Sarah suddenly regained some humor. “Well, we can’t exactly gather her up and move her, can we? I guess it’s pretty much like Humpty Dumpty. No one can put the pieces together again.”
They fell into a fit of giggling.
“All the king’s horses probably couldn’t make it up here anyway,” Ben said.
“Or all the king’s men.”
Still smiling, Sarah closed her eyes, turned her face to the sun and took some deep breaths.
“But it’s serious, isn’t it?” Ben said at last.
Sarah’s smile faded. “Yes. This was somewhere I could come to talk to her, to feel her presence, to honor her. And it isn’t just some arbitrary spot, but a place she loved to sit and just be.”
She touched Ben’s arm. “Let’s head back down. I want to think about this.”
They returned to the cabin, poured two glasses of iced tea, went out on the small back deck. Sitting in silence, they watched a tail-flapping red squirrel investigating the woodpile. The waters of Payette Lake flashed glints of silver-gold through the trees.
“Here’s what I think,” Sarah finally said, putting her glass down. “About a half mile further up the trail from our boulder, there’s a small semi-switchback. I’ll bet you’d recognize it. If you leave the path in the middle of that switchback and go off to the right, wind through some shrubs, there’s another little clearing tucked in there.”
She laughed. “Mom and I found it when we bushwacked in for a little bathroom privacy.”
Ben grinned. “I bet many of the great explorers discovered things that way.”
Sarah chuckled. “Right! Anyway, there’s an interesting twisted little tree in there that Mom identified as a mountain mahogany. Curl or curly leaf, I think she said. It’s one of those smaller renegade evergreens that’s holding its own among the bigger boys. Tiny white flowers, hint of spicy scent.”
“Sounds nice.”
“It is. We went into that spot a couple of times, and since Mom proved herself to be a tree expert there, it’s easy to think of it as sort of connected to her. Perhaps that could be her new place.”

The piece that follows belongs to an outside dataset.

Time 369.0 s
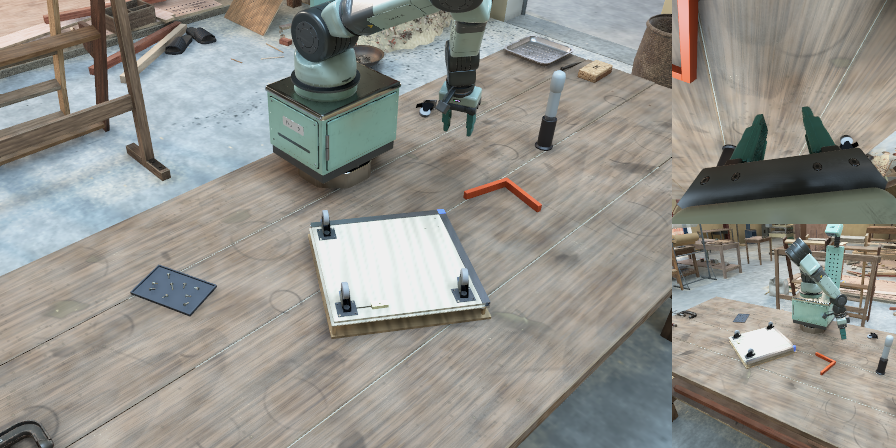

“How would you make it…do you still have some of her…the cremains?”
“No, but I’ve another idea. I’ve been thinking about the cedar box which held her ashes before I scattered them. It’s here in the cabin, in the second bedroom closet. It’s one of those neat little boxes that Dad made. We could put something related to Mom inside it—maybe a ring, a brooch, or that great photo of her in the canoe—and bury the box very deeply under that tree.”
“A new shrine? Maybe even to both of your parents?”
“Exactly. And far from the madding crowd!”
And that’s what they did. Early the next morning, they put Virginia’s amethyst pendant and the canoe photo in Hal’s handmade cedar box, sealed the box tightly in plastic, and carried it up the trail, along with a shovel and a rake.
“You know something?” Sarah asked after they’d carefully buried the box under the mountain mahogany. “It’s so obvious, yet I forgot it until this very moment.”
“What’s that?” Ben asked, continuing to rake leaves and needles back into place.
“When we want to ‘be’ with someone we love, why do we need to go anywhere in particular? If we remember to keep them in our hearts, we can be with them all the time.”
Ben feigned exasperation. “After all this digging, you tell me that?”
Sarah joined in Ben’s laughter. “However…” she said, “…however, also having a special place to go to, some place as lovely as this—well, that’s a bonus.”
Ben stepped back, and they linked arms. Together they regarded the updated Mom’s Haven.
“Yes, she’s always with me,” Sarah said softly. “But, every now and then, why not also climb up a lovely hillside to think of her?”
Ben groaned in mock weariness. “We’ll have to hike further than before.”
“True, we will.” Sarah laughed. “But perhaps we can pioneer a brand-new Idaho saying: Exercise makes the heart grow fonder.”